Written by <Your Name>
Usage: tinymd <somefile.md>

You might already see the variables that we need to retrieve in order to produce the above output:

[title] (v[version]), [description]
Written by [author]
Usage: tinymd <somefile.md>

Additionally, whenever the tool is doing it’s job, I still want part of the banner to be outputted. For example, if I wanted to compile a file called something.md into something.html , maybe the tool works like this:

$ tinymd something.md
tinymd (v0.1.0), a tiny and mostly useless markdown compiler.
Compiling something.md...
Done! Your new file is something.html.
$

Imagining how we want our tool to behave is a good way to think about what needs to be done to get there. In the above example, you can see that the first line of the banner will be printed regardless of what we are doing. So it makes sense to create a separate function that can generate that for us.

To do this, we are going to create a String variable and then push the title, the version, and then the description to it. This means that the variable needs to be mutable (i.e., able to be changed), and brings us to an important concept in Rust: all variables are immutable by default .

Rust makes all variables immutable by default as part of a memory strategy that guarantees no memory leaks. It’s one of the nuances that beginners tend to get hung up on in Rust, but once you master it you will see just how clever this way of thinking about writing programs is.

To illustrate how Rust treats all variables as immutable unless told otherwise, let’s try to modify the value of the_version after declaring it:

fn usage() {
    let the_version = "1.0";
    the_version = "2.0";
    println!("tinymd, a markdown compiler written by <YOUR NAME>");
    println!("The Version: {}", the_version);
}

fn main() {
    usage();
}

Go ahead and replace all the contents in main.rs with what you see above.

Try to build this project using cargo build , and look what the Rust compiler tells you:

$ cargo build
   Compiling tinymd v0.1.0
warning: value assigned to `the_version` is never read
  --> src\main.rs:36:9
   |
36 |     let the_version = "1.0";
   |         ^^^^^^^^^^^
   |
   = note: #[warn(unused_assignments)] on by default
   = help: maybe it is overwritten before being read?

error[E0384]: cannot assign twice to immutable variable `the_version`
  --> src\main.rs:37:5
   |
36 |     let the_version = "1.0";
   |         -----------
   |         |
   |         first assignment to `the_version`
   |         help: make this binding mutable: `mut the_version`
37 |     the_version = "2.0";
   |     ^^^^^^^^^^^^^^^^^^^ cannot assign twice to immutable variable

error: aborting due to previous error

For more information about this error, try `rustc --explain E0384`.
error: Could not compile `tinymd`.

To learn more, run the command again with --verbose.

You are now witnessing the power of Rust’s development toolchain: the integrated borrow-checker , Rust’s smart compiler, which sees what you are doing, tells you what you’re doing wrong, and then suggests a way to fix it . Though there is a lot of output here, I want you to focus your attention on three parts specifically:

• warning: value assigned to 'the_version' is never read . Here, Rust is telling us that we assigned a value to the_version but then never used it.

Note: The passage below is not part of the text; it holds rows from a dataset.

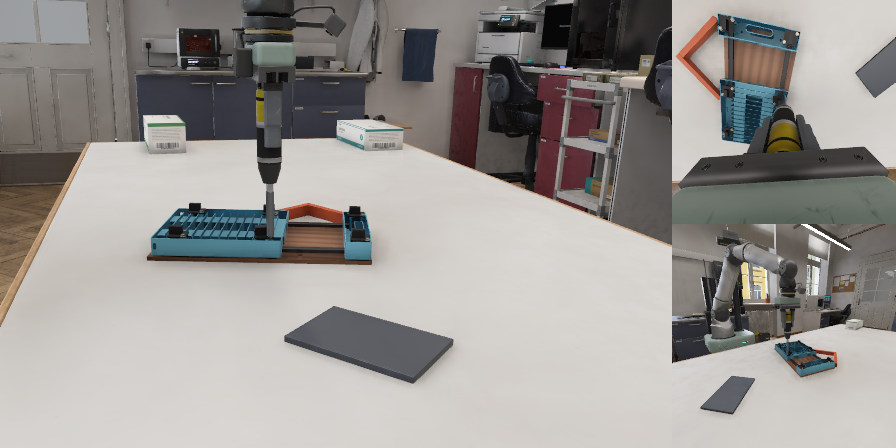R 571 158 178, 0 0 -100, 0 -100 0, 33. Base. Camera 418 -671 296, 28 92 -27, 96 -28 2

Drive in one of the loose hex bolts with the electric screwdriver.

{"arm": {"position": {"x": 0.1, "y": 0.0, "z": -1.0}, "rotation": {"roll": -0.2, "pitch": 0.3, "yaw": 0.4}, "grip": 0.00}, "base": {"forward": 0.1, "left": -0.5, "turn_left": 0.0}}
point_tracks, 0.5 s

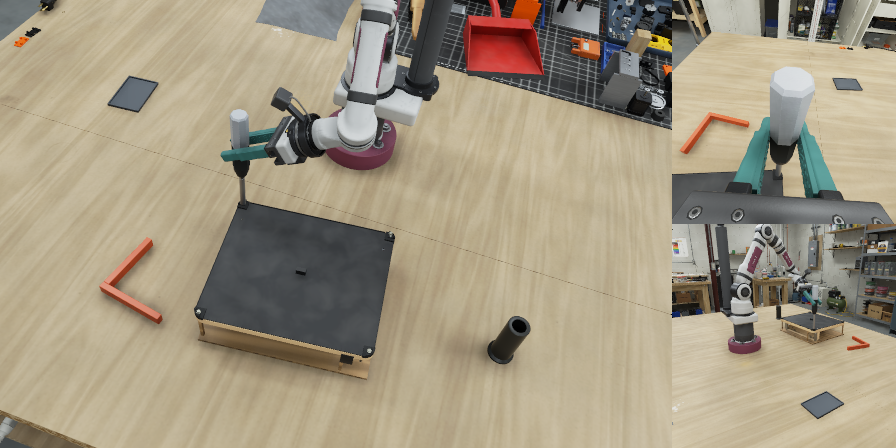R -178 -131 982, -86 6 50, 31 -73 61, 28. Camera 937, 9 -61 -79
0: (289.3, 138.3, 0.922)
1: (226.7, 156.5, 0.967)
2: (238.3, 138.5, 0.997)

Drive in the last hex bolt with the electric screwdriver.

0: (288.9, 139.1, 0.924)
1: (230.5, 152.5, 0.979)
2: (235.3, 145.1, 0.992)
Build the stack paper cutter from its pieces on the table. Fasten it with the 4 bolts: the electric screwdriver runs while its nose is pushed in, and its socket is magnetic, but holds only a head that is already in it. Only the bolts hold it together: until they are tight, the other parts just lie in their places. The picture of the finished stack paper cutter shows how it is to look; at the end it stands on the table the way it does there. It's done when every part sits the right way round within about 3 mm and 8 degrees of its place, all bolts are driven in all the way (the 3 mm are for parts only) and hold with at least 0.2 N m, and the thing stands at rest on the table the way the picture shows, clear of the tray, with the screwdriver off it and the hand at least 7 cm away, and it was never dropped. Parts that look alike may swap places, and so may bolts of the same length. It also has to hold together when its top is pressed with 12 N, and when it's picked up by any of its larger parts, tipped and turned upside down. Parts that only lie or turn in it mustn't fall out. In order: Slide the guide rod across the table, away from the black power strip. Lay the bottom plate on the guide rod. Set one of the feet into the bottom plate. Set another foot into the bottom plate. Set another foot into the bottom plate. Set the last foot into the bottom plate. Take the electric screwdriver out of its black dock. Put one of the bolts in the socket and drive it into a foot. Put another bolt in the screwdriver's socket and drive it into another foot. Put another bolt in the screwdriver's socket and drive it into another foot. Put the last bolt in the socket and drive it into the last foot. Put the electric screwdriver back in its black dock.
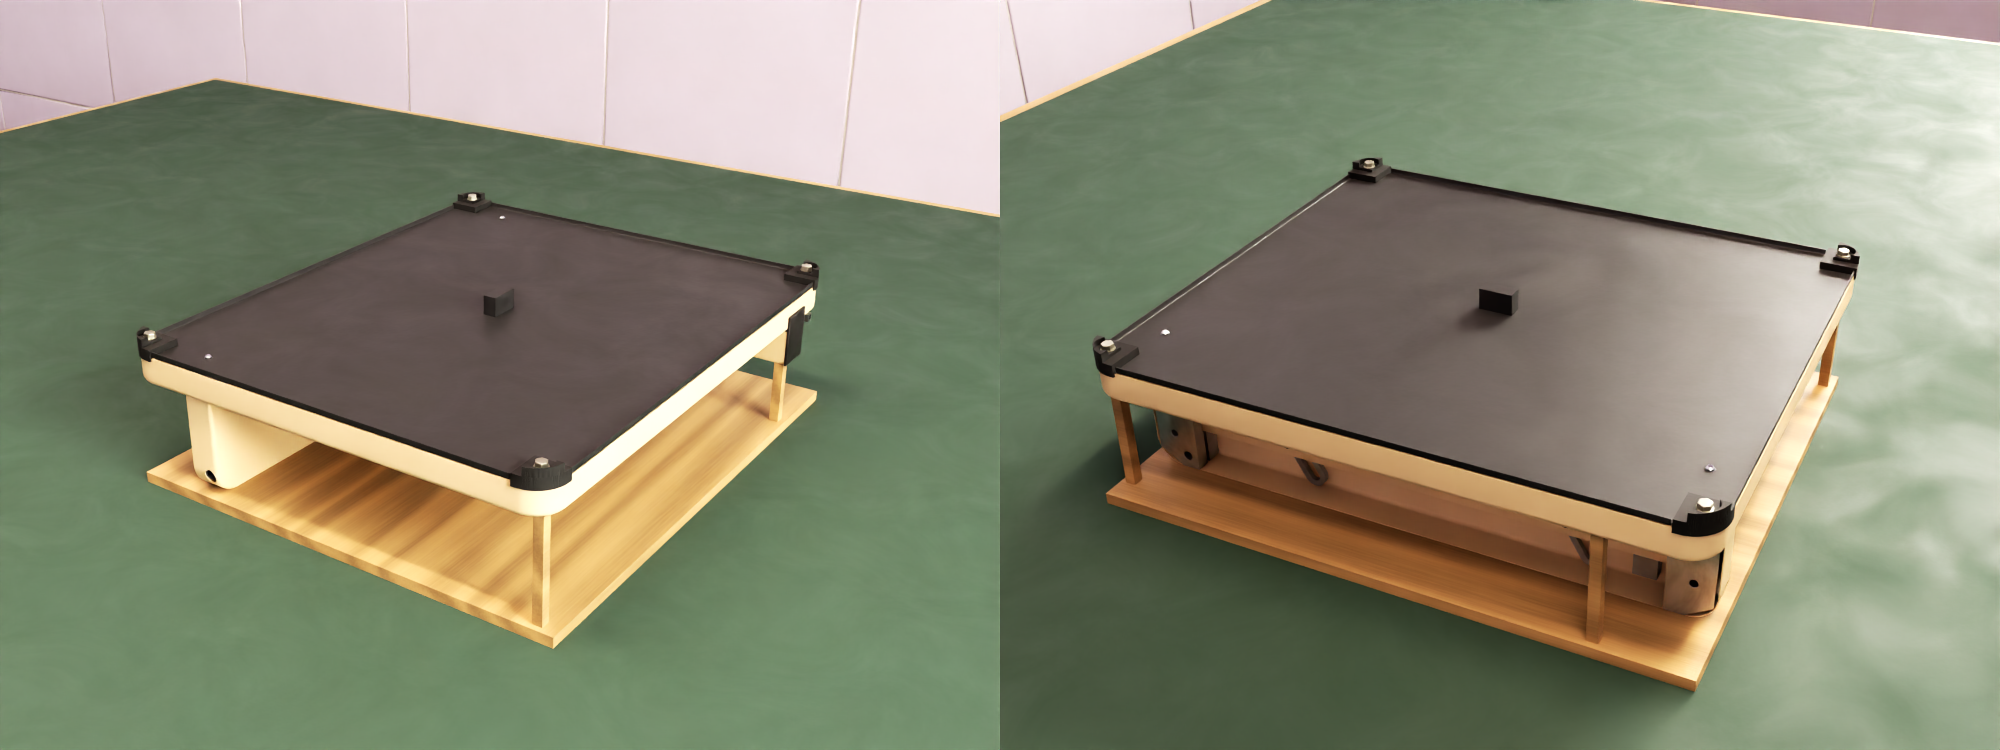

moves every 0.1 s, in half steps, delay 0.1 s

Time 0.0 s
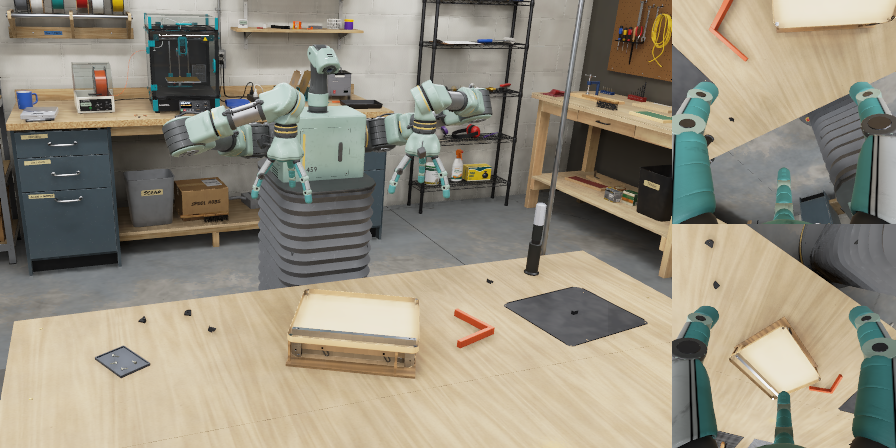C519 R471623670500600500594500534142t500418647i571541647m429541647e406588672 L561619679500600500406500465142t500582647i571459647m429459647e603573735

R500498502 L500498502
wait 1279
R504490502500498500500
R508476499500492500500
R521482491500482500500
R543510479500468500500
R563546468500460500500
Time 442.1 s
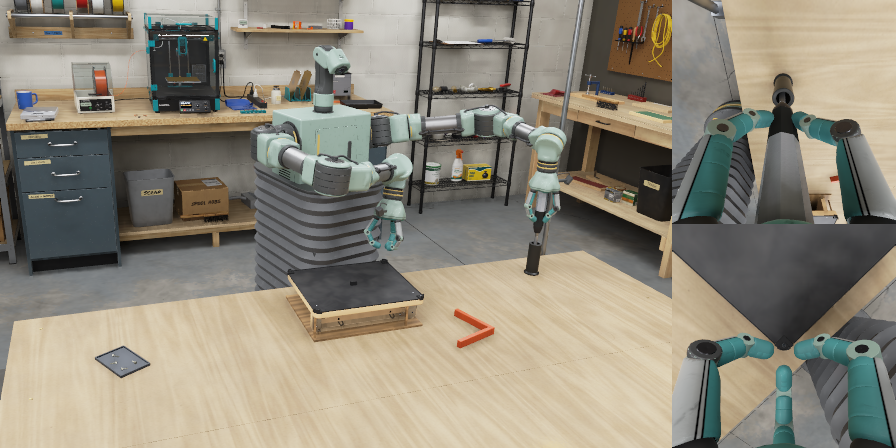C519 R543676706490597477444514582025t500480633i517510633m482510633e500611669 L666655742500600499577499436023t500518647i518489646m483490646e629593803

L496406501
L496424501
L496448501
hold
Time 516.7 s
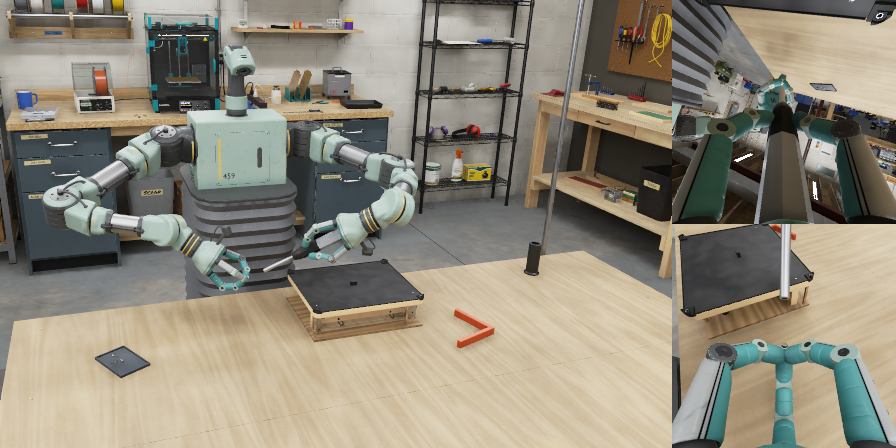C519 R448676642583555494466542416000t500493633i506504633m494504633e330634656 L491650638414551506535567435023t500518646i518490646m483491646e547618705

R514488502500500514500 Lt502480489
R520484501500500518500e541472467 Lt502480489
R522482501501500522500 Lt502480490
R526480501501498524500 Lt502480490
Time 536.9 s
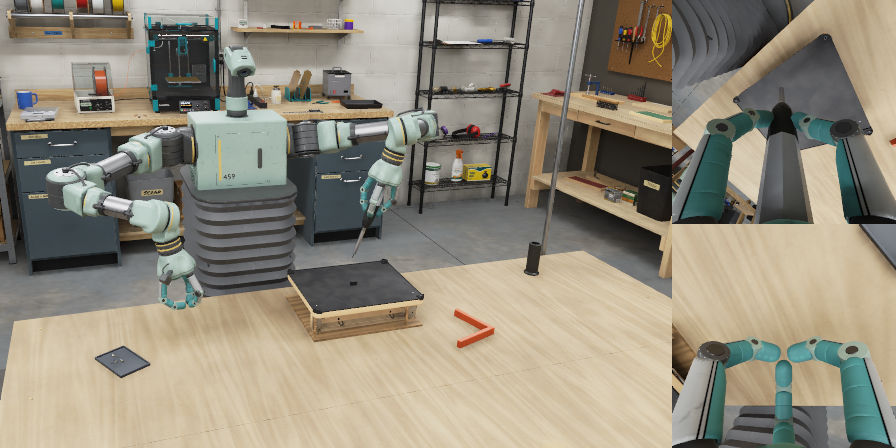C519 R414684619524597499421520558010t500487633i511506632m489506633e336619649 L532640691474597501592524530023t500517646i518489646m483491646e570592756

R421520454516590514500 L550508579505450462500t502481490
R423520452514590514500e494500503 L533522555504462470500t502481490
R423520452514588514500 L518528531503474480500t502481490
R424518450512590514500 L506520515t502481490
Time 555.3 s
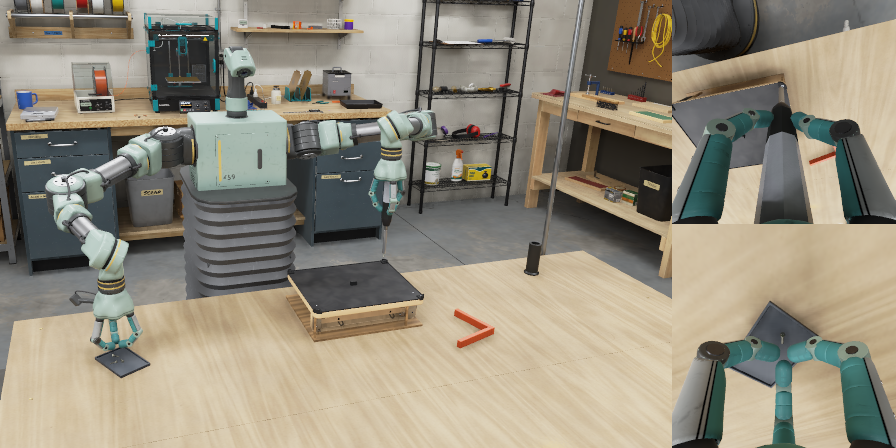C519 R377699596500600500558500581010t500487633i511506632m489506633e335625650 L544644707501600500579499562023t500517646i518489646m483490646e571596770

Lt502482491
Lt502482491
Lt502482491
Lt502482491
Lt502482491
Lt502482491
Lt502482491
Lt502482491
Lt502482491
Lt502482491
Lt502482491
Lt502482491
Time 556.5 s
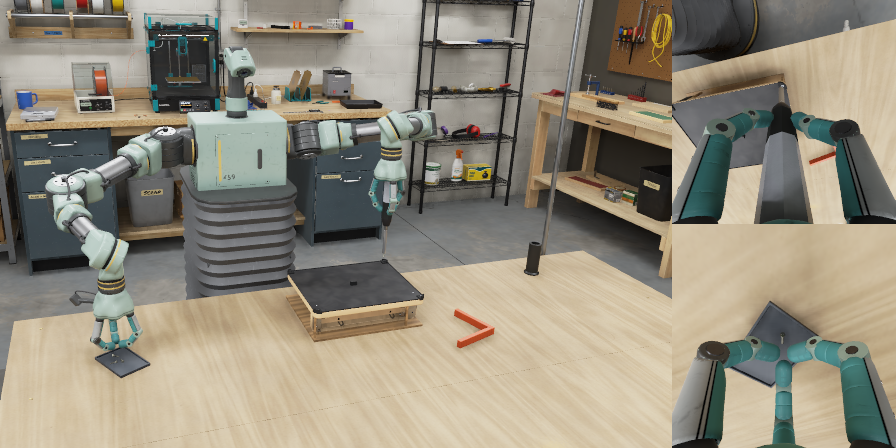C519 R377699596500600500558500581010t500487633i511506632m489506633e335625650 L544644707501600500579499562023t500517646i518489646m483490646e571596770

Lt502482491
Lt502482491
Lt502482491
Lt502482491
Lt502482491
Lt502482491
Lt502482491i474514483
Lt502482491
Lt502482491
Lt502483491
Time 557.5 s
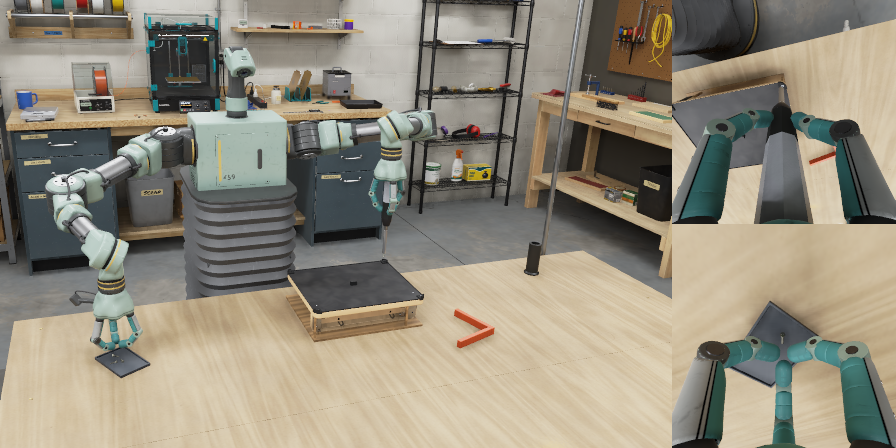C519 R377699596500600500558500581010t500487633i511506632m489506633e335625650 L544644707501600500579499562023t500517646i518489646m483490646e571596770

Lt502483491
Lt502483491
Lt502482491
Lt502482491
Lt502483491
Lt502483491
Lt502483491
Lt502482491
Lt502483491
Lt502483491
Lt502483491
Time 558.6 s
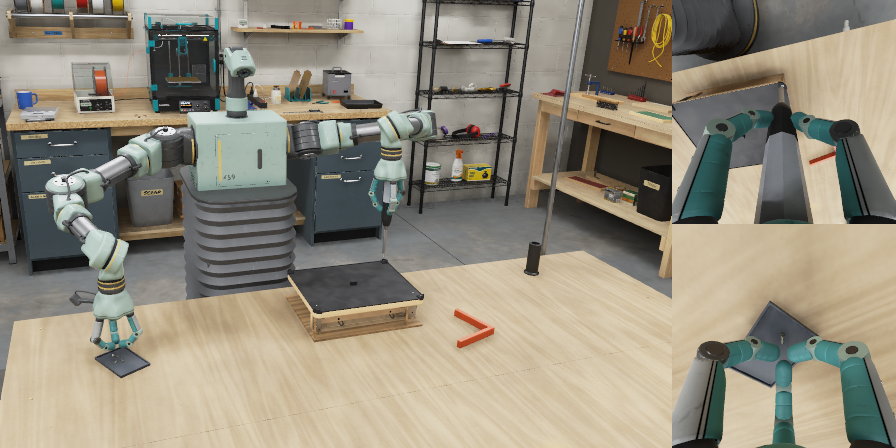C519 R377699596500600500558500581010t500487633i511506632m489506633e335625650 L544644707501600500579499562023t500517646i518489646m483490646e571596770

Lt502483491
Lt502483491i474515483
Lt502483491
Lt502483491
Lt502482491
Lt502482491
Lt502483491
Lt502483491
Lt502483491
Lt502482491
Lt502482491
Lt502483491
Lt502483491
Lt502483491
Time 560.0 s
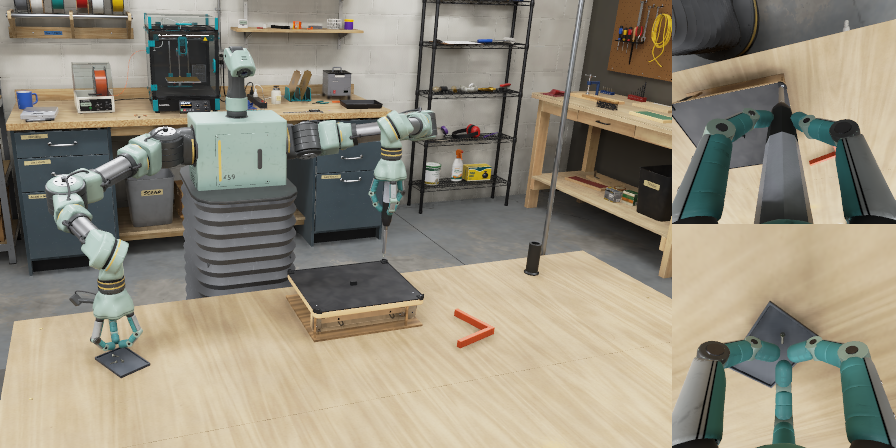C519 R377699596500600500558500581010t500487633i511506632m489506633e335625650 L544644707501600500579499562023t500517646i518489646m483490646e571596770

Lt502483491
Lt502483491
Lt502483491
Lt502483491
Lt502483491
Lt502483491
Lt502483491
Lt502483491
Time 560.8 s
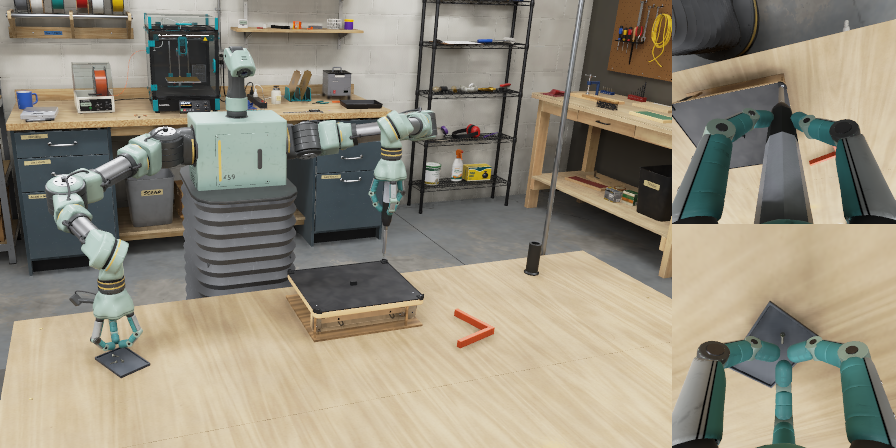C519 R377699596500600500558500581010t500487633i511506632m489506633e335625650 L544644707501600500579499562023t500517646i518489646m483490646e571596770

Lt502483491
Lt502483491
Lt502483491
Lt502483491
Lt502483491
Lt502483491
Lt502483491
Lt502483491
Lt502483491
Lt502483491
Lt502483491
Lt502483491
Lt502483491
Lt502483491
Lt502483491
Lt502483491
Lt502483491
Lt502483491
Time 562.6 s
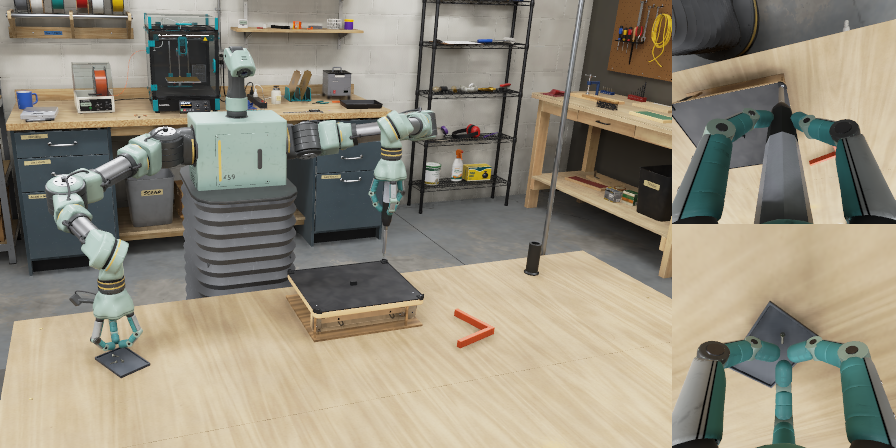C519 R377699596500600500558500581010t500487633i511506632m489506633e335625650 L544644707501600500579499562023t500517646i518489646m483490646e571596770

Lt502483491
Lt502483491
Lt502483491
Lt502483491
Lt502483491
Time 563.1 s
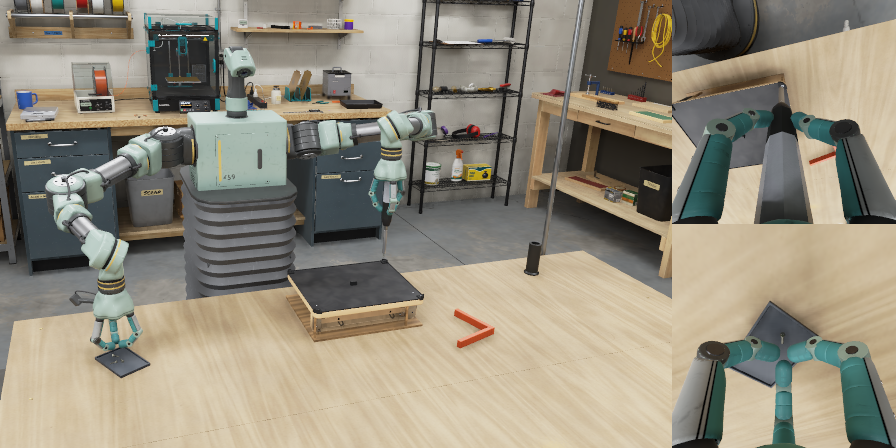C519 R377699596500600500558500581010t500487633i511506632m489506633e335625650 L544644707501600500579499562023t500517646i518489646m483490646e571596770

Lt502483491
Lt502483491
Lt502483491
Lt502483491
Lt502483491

Why would we do that? Rust is trying to show us where we can improve the quality of our program, as evident by its message a few lines down: = help: maybe it is overwritten before being read?

• error[E0384]: cannot assign twice to immutable variable 'the_version' . Rust is telling us that the_version is an immutable variable; it cannot be changed, so when we try to assign a new value to its instantiated value, the Rust compiler aborts.

• help: make this binding mutable: 'mut the_version' . Rust’s borrow checker is showing us how to turn the_version into a mutable variable. Only mutable variables can have their values changed. Otherwise, treat them like a static.

If you’re using a modern command window, the output’s colors help direct our attention to where we need to focus:

The red text there helps us see what the problem is.

How do you think we should fix this?

(Go to your code editor and try to fix it using the output from the cargo build command as guidance. I’ll give you a hint: you have to add a three-letter keyword somewhere…)

The answer is, of course, to add the mut keyword after let in the declaration of the_version :

fn usage() {
    let mut the_version = "1.0";
    the_version = "2.0";
    println!("tinymd, a markdown compiler written by <YOUR NAME>");
    println!("The Version: {}", the_version);
}

Any variable that we want to be able to change after declaration needs to have the mut keyword, otherwise the variable will be considered immutable (i.e., unchangeable).

With this new knowledge, we can now create a String variable that we will use to build the first line of the banner.

Go ahead and delete everything in main.rs ; we’re going to start from scratch, creating a new way to think about our banner that includes dynamically created strings.

Let’s start off with the banner itself. We want to isolate the first line, which includes the title, version, and description, so that we can call it from both usage() and from another function which will be the meat and potatoes of the compiler. Let’s call that function parse_markdown_file() .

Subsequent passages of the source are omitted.